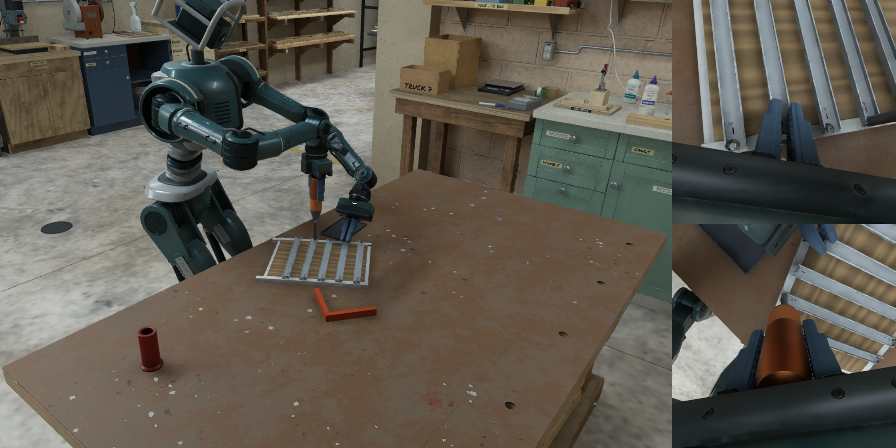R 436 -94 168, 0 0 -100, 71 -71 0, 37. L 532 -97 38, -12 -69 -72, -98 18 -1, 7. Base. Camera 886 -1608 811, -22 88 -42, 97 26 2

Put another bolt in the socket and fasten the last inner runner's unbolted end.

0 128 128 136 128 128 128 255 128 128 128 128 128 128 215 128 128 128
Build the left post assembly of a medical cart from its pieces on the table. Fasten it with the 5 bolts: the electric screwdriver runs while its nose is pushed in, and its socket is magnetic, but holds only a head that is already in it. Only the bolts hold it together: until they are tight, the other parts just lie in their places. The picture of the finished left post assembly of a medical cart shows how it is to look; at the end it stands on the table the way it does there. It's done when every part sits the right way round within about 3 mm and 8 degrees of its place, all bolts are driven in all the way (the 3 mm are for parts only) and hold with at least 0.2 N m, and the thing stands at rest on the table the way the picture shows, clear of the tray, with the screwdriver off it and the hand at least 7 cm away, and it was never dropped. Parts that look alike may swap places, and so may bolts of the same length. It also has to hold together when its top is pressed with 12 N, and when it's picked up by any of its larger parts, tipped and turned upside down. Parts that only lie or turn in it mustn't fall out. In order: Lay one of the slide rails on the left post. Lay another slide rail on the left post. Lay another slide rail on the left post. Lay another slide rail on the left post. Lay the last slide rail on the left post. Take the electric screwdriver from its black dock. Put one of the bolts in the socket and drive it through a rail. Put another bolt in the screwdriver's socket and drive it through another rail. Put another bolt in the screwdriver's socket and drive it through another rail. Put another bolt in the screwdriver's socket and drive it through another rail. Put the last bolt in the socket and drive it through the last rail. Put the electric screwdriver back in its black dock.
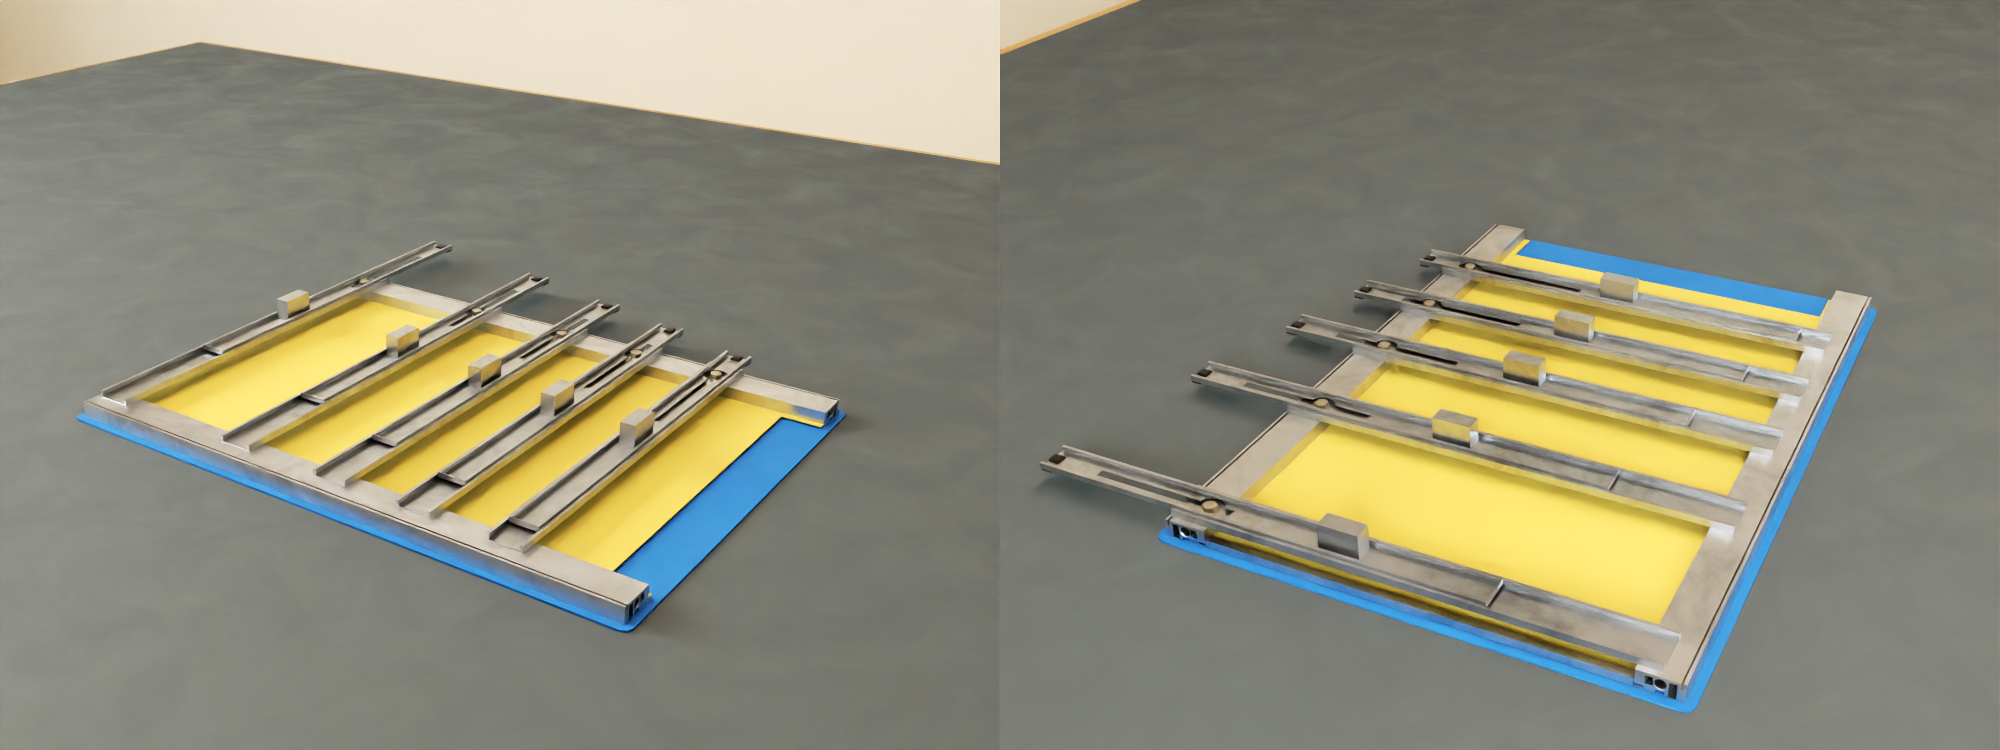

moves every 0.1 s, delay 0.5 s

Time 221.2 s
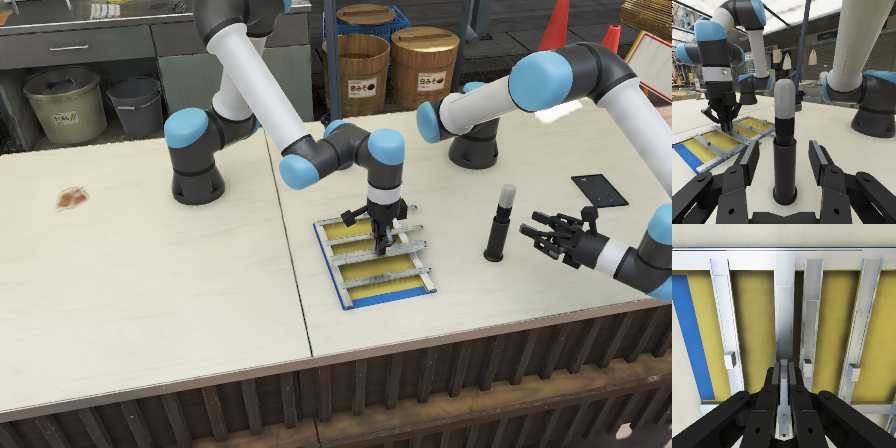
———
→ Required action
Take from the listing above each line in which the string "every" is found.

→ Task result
Build the left post assembly of a medical cart from its pieces on the table. Fasten it with the 5 bolts: the electric screwdriver runs while its nose is pushed in, and its socket is magnetic, but holds only a head that is already in it. Only the bolts hold it together: until they are tight, the other parts just lie in their places. The picture of the finished left post assembly of a medical cart shows how it is to look; at the end it stands on the table the way it does there. It's done when every part sits the right way round within about 3 mm and 8 degrees of its place, all bolts are driven in all the way (the 3 mm are for parts only) and hold with at least 0.2 N m, and the thing stands at rest on the table the way the picture shows, clear of the tray, with the screwdriver off it and the hand at least 7 cm away, and it was never dropped. Parts that look alike may swap places, and so may bolts of the same length. It also has to hold together when its top is pressed with 12 N, and when it's picked up by any of its larger parts, tipped and turned upside down. Parts that only lie or turn in it mustn't fall out. In order: Lay one of the slide rails on the left post. Lay another slide rail on the left post. Lay another slide rail on the left post. Lay another slide rail on the left post. Lay the last slide rail on the left post. Take the electric screwdriver from its black dock. Put one of the bolts in the socket and drive it through a rail. Put another bolt in the screwdriver's socket and drive it through another rail. Put another bolt in the screwdriver's socket and drive it through another rail. Put another bolt in the screwdriver's socket and drive it through another rail. Put the last bolt in the socket and drive it through the last rail. Put the electric screwdriver back in its black dock.
moves every 0.1 s, delay 0.5 s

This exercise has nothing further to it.